İçinde satmak olan 9 kelime var. İçerisinde SATMAK bulunan kelimeler listesini scrabble oyununda ya da Türkçe araştırmalarınızda kullanabilirsiniz. Bir de başında satmak olan kelimeler listesine ya da Sonu satmak ile biten kelimeler listesine gözatmak isteyebilirsiniz. Ayrıca şunu da deneyebilirsiniz, İşlerinizi kolaylaştıracak bir kelime bulucu : Kelime bulma makinesi
Harf Sayısına Göre Kelimeler
DURAKSATMAK, DUYUMSATMAK, KANIKSATMAK
ANIMSATMAK
KAPSATMAK, TAVSATMAK
AKSATMAK, SUSATMAK
SATMAK
A A K M S T Harfleri İle Yazılabilecek Bazı Kelimeler
6 Harfli Kelimeler
MAKSAT, MASKAT, SATMAK
5 Harfli Kelimeler
AKSAM, ASKAT, ASMAK, ATMAK, KASMA, KATMA, MAKAS, MAKAT, MAKTA, MASAT, SAKAT, SATMA, TAKAS, TAKMA, TAKSA, TASMA
4 Harfli Kelimeler
AKMA, AKSA, ASMA, ATAK, ATMA, KAMA, KASA, KAST, MASA, MASK, SAAT, SAKA, TAAM, TAKA, TASA
3 Harfli Kelimeler
AKA, AKS, AMA, ASA, ASK, AST, ATA, KAM, KAS, KAT, MAS, MAT, SAK, SAM, TAK, TAM, TAS
2 Harfli Kelimeler
AK, AM, AS, AT, MA, TA
Daha kapsamlı sonuç için lütfen kelime bulma makinesini kullanın.

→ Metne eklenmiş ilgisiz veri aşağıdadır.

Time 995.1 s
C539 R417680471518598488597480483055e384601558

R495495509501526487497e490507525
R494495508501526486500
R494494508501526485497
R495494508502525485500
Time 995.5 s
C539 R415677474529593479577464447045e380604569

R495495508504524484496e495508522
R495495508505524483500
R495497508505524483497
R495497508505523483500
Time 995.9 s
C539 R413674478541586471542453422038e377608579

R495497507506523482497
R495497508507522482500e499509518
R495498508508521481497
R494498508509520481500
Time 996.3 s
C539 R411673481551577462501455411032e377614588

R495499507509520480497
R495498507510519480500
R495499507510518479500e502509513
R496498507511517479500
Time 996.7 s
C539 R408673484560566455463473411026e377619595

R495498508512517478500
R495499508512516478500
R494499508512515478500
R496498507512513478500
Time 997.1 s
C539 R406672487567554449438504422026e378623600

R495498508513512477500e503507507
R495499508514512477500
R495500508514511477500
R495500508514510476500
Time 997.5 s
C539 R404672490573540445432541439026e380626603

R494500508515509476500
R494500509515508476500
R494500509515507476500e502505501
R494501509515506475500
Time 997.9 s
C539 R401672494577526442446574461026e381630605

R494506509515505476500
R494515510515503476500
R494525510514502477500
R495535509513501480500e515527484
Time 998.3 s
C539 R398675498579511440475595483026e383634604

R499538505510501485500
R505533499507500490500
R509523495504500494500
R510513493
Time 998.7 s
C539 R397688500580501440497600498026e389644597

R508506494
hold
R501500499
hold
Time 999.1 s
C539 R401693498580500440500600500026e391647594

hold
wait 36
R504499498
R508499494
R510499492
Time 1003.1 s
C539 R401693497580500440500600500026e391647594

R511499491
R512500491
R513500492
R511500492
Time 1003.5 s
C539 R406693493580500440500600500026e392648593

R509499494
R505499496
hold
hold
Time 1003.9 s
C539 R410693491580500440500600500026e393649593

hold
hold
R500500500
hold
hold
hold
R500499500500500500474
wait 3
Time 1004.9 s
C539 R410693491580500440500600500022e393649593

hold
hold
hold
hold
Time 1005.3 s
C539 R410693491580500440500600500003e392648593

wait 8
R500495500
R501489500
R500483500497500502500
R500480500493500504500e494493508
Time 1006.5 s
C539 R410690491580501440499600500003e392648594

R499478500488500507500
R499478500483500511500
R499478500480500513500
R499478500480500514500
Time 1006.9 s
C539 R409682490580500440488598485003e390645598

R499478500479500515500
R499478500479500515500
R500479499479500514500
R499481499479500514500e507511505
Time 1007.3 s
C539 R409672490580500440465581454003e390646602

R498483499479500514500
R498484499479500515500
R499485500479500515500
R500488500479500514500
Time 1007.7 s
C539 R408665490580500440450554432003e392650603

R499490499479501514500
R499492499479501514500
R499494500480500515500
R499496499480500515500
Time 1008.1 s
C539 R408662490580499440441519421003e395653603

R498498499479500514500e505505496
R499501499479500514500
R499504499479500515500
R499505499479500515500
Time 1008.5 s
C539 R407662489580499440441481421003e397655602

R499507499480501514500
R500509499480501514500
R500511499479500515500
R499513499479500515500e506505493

Bazı kelimelerin anlamları (Kaynak : TDK)
- DUYUMSATMAK
-
-
[-i]
Duyumsamasına sebep olmak
- "Bu güz akşamı geçip giden tren öyle çok şeyler duyumsatıyor, öyle çok şeyler hatırlatıyor ki..." (Selim İleri)
-
[-i]
Duyumsamasına sebep olmak
- DURAKSATMAK
- ...
- KANIKSATMAK
- ...
- ANIMSATMAK
-
-
[-i]
Birisinin unuttuğu bir şeyi aklına getirmek, hatırlatmak
-
Birinin bir şeyi unutmamasını sağlamak, uyarmak, hatırlatmak
-
[-i]
Birisinin unuttuğu bir şeyi aklına getirmek, hatırlatmak
- TAVSATMAK
-
-
[-i]
Tavsamasına sebep olmak, yavaşlatmak, gevşetmek
-
[-i]
Tavsamasına sebep olmak, yavaşlatmak, gevşetmek
- KAPSATMAK
- ...
- SUSATMAK
-
-
[-i]
Susamasına yol açmak, susuz bırakmak
-
Zorluk, güçlük çıkarmak
-
[-i]
Susamasına yol açmak, susuz bırakmak
- AKSATMAK
-
-
[-i]
Aksamasına yol açmak, bir işi gereği gibi yürütmemek
- "Havanın bozulması ekim işini aksattı."
-
[-i]
Aksamasına yol açmak, bir işi gereği gibi yürütmemek
- SATMAK
-
-
[-i]
Bir değer karşılığında bir malı alıcıya vermek
- "Geniş arazisini parselleyip sattı." (Tarık Buğra)
-
[nsz]
Kendinde olmayan bir şeyi var gibi göstermek, taslamak
- "Onun yerinde kim olsa bu kadar azamet satardı." (Peyami Safa)
-
Bir kimse, kendini veya başkasını olduğundan daha önemli, yetkili ve değerli göstermek
- "Herhâlde beni de satmasını bilmiş olacaktı ki hatırlılar masasında ehemmiyetli bir adam gibi karşılandım." (Reşat Nuri Güntekin)
-
Bir çıkar karşılığında bir şeyi gözden çıkarmak, feda etmek
-
Bir yolunu bularak birinden ayrılmak
- "Yanımdakini satamazsam size gelemeyeceğim."